Net porn seen by nine out of ten children ② • In another case, two brothers, aged 10 and 12, found homosexual images instead of the pictures of the pop band Boyzone that they were seeking. • Further cases involved a family with an eight-year-old boy and a girl of 10, in which the elder child found pictures of topless women after attempting to log on to a website about the Spice Girls. • A 13-year-old girl researching the White House found herself looking at a porn magazine site, while a 15-year-old girl researching "money" found a prostitution website. • Sonia Livingstone, a professor of social pyschology at the LSE, who conducted the research, said that such experiences were common. "From my research, nearly all - 90 per cent - of the children had seen some kind of pornographic content. The numbers engaging in chat with people they had never met was about half.

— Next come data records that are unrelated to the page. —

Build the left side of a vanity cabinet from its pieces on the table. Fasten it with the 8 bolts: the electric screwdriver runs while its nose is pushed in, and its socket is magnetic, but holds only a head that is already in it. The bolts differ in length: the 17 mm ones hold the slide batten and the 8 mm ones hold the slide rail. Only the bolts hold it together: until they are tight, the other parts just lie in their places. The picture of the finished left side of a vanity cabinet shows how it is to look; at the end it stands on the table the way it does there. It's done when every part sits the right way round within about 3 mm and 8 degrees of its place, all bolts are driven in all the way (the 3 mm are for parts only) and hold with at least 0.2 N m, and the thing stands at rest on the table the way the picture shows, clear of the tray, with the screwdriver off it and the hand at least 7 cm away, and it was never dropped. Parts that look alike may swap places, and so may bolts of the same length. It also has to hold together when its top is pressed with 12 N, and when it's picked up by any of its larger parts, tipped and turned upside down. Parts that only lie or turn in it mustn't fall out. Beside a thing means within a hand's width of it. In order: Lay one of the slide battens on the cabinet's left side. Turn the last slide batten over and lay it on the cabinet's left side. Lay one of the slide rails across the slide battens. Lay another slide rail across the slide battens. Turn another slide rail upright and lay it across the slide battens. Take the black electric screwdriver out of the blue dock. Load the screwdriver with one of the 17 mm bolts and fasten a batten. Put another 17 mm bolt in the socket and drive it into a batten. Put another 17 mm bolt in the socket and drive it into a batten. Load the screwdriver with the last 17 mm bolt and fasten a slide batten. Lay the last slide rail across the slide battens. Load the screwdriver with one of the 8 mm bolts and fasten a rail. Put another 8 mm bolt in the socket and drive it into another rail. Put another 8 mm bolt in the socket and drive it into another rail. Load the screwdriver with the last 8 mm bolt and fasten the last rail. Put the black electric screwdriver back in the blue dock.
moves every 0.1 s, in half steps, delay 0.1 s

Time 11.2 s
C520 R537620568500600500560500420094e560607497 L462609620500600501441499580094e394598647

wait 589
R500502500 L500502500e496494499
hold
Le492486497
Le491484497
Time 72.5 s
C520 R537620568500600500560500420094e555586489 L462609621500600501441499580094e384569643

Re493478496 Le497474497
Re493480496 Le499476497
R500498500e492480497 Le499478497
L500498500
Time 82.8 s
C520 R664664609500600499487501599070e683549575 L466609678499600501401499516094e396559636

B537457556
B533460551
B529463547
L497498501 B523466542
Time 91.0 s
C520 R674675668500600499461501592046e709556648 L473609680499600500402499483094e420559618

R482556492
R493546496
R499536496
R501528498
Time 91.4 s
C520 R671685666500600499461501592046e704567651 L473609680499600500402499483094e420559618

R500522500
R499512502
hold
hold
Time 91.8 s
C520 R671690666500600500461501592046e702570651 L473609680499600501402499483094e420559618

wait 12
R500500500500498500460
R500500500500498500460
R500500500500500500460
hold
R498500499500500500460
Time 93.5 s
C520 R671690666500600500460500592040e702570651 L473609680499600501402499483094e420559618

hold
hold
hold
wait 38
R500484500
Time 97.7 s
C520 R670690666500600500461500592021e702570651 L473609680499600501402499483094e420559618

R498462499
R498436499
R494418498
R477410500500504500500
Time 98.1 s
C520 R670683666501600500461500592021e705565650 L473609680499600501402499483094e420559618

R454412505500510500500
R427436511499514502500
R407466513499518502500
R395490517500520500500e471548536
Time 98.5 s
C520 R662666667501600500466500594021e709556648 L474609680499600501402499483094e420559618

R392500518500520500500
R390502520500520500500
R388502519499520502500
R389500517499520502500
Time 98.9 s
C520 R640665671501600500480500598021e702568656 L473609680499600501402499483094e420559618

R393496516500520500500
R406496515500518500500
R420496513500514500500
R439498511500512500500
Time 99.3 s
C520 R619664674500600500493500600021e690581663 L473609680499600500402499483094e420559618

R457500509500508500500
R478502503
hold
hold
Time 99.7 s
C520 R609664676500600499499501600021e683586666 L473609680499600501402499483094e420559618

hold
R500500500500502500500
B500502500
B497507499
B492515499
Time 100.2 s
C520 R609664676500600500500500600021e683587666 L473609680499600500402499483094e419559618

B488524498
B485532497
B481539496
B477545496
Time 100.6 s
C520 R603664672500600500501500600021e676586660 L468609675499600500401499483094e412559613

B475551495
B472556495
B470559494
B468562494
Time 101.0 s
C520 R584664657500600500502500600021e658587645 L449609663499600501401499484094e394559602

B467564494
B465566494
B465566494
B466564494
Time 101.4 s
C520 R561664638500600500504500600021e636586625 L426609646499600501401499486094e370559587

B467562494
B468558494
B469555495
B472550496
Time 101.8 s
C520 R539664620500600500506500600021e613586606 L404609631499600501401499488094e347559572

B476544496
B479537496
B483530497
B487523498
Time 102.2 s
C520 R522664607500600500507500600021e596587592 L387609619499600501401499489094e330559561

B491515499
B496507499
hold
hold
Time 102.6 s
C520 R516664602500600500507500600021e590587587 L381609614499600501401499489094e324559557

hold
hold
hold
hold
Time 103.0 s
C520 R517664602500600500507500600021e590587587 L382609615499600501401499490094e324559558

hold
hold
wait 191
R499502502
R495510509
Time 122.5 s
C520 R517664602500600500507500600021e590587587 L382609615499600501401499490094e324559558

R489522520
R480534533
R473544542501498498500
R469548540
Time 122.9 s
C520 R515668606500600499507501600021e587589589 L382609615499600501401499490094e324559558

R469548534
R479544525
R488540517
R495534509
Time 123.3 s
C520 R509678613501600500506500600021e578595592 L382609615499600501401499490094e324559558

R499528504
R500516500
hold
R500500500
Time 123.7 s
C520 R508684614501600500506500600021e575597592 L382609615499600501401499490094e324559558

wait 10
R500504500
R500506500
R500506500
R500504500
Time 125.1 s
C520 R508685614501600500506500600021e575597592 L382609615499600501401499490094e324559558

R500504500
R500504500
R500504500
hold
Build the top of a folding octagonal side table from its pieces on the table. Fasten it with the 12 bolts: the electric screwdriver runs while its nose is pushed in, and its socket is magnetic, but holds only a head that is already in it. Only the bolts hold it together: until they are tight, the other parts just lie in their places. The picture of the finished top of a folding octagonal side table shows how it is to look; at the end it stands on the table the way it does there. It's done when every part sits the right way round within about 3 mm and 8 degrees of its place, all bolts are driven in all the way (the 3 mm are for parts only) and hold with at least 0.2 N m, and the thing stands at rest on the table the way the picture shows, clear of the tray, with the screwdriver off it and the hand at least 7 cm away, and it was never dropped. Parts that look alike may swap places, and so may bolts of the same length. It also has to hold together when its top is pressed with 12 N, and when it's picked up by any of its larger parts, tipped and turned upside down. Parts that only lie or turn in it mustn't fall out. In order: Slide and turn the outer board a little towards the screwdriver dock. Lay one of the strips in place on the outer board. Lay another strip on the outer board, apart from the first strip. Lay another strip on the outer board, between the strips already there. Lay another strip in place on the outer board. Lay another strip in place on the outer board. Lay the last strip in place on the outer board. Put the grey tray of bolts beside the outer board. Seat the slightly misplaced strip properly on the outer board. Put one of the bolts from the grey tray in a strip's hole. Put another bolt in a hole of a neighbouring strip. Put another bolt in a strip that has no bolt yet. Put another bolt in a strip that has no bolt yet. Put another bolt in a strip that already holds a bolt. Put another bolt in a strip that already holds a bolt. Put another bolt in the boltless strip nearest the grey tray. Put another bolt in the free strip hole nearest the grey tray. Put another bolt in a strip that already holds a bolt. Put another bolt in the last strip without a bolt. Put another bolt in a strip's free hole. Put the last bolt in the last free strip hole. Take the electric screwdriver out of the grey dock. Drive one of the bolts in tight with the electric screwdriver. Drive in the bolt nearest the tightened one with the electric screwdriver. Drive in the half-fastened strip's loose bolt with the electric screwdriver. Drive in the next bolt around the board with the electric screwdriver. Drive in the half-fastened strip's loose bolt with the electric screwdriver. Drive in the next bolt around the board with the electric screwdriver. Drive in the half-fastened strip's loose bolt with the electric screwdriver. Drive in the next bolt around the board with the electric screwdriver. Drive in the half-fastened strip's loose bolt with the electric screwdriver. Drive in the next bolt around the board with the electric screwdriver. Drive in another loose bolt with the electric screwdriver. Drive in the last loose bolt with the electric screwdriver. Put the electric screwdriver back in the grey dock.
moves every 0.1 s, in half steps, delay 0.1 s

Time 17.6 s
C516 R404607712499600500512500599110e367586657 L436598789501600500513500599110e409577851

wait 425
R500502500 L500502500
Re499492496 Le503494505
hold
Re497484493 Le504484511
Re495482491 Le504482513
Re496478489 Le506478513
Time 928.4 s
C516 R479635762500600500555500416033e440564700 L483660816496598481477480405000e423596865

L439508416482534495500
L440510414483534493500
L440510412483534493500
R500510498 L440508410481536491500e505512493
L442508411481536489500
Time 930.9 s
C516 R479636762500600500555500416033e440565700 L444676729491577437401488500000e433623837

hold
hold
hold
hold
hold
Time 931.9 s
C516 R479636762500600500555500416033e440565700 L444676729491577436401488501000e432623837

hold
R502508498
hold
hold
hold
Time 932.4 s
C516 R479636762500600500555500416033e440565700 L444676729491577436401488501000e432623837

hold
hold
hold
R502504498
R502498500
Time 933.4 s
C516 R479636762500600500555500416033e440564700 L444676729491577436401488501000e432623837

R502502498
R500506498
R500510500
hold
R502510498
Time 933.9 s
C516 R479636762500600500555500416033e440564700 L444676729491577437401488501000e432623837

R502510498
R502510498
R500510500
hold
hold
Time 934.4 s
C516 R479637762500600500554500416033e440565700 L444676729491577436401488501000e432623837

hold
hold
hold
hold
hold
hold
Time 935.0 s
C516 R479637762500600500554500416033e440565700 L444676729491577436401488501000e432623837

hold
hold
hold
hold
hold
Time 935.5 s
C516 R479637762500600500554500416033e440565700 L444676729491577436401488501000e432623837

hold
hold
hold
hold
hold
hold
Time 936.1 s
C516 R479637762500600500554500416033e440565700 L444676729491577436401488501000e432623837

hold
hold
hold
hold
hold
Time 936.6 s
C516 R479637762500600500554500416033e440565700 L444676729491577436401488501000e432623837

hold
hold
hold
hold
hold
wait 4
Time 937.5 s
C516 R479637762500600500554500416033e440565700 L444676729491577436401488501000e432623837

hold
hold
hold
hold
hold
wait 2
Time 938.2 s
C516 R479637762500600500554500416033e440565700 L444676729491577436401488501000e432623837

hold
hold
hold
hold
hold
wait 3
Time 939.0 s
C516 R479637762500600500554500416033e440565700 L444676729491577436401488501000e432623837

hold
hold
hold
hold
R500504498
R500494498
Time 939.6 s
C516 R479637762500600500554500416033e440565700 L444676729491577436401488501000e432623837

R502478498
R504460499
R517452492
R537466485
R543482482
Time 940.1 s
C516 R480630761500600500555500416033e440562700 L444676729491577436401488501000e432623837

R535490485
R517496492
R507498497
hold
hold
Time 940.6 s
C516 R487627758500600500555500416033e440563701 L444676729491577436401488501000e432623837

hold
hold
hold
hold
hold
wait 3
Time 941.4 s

Net porn seen by nine out of ten children③ • "I observed one long flirtation between a 15-year-old girl and a man of 32 that seemed to be the kind of communication that could easily go wrong." • Prof Livingstone emphasised, however, that there was a danger of overreacting to the hazards of the internet. Although some children deliberately sought pornography, most young people swiftly shut down sex websites if they came across them. • "The concerns about safety, which are very much at the top of the public agenda, need to be balanced with concerns about computer literacy," said Prof Livingstone. • "What we don't want to do is create an environment that is so sensitive to safety that we don't give children the encouragement and freedom to develop the internet skills that are becoming a prerequisite of everyday life. • Prof Livingstone's research will be published in a report for the Institute of Public Policy Research. It is based on a year-long study of 30 families and responses from pupils and teachers in 10 schools.